Arnau miró con rabia a Joanet.

– ¿Dónde hay una iglesia? -le preguntó Joanet al hombre cuando éste ya se marchaba.

– Ahí mismo -les contestó para su sorpresa, señalando con la escarpa la misma calle por la que habían venido-, en la plaza de Sant Jaume.

A todo correr desanduvieron la calle del Bisbe hasta la plaza de Sant Jaume, donde vieron una pequeña construcción diferente de las demás, con infinidad de imágenes en relieve esculpidas en el tímpano de la puerta, a la que se accedía por una pequeña escalinata. Ninguno de los dos lo pensó dos veces. Entraron a toda prisa. El interior era oscuro y fresco, y antes de que sus ojos tuvieran tiempo de acostumbrarse a la penumbra, unas fuertes manos los agarraron por los hombros y tal como habían entrado fueron arrojados escaleras abajo.

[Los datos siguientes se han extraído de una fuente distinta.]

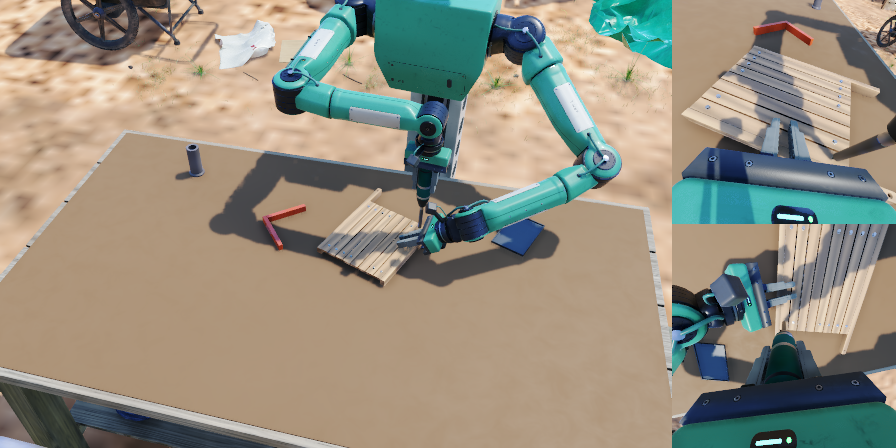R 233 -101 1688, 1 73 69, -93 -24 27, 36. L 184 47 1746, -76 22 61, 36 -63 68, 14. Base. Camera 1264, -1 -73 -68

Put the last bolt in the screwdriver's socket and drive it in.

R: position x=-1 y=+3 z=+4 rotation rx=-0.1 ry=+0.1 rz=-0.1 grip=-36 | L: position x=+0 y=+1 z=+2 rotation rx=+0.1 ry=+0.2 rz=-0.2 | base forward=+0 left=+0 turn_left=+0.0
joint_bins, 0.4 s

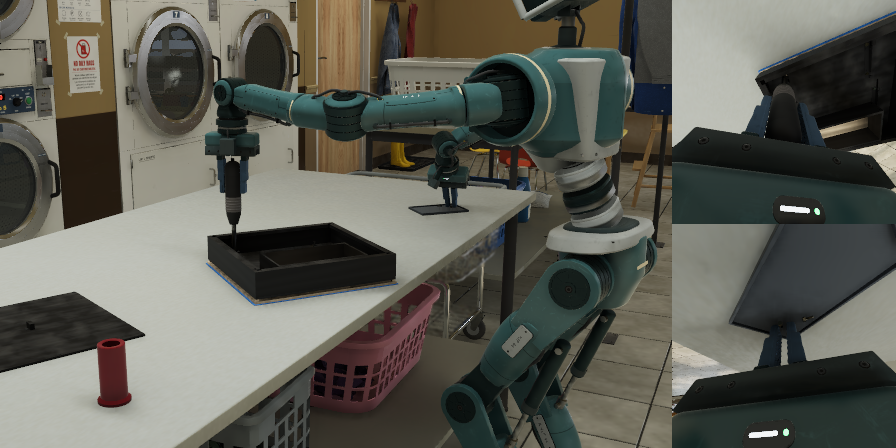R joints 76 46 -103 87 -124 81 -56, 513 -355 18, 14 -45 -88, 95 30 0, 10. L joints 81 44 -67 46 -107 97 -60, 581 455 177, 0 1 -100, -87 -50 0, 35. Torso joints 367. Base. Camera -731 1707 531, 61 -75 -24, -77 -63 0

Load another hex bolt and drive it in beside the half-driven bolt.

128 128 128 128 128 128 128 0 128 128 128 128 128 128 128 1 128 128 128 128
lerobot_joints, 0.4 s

– Estoy harto de deciros que no quiero correrías en la iglesia de Sant Jaume.

Arnau y Joanet se miraron haciendo caso omiso del sacerdote. ¡La iglesia de Sant Jaume! Tampoco aquélla era la iglesia de la Virgen María, se dijeron el uno al otro en silencio.

Cuando el cura desapareció, se levantaron; estaban rodeados por un grupo de seis muchachos, descalzos, harapientos y sucios como Joanet.

– Tiene muy mala uva -dijo uno de ellos haciendo un gesto con la cara hacia las puertas de la iglesia.

– Si queréis podemos deciros por dónde entrar sin que se dé cuenta -les dijo otro-, pero luego tendréis que arreglároslas solos. Si os pilla…

– No, nos da igual -contestó Arnau-. ¿Sabéis dónde hay otra iglesia?

– No os dejarán entrar en ninguna -afirmó un tercero.

– Eso es cosa nuestra -contestó Joanet.

– ¡Mira el pequeñín! -rió el mayor de todos adelantándose hacia Joanet. Le sacaba más de medio cuerpo de altura y Arnau temió por su amigo-. Todo lo que sucede en esta plaza es cosa nuestra, ¿entiendes? -le dijo, empujándolo.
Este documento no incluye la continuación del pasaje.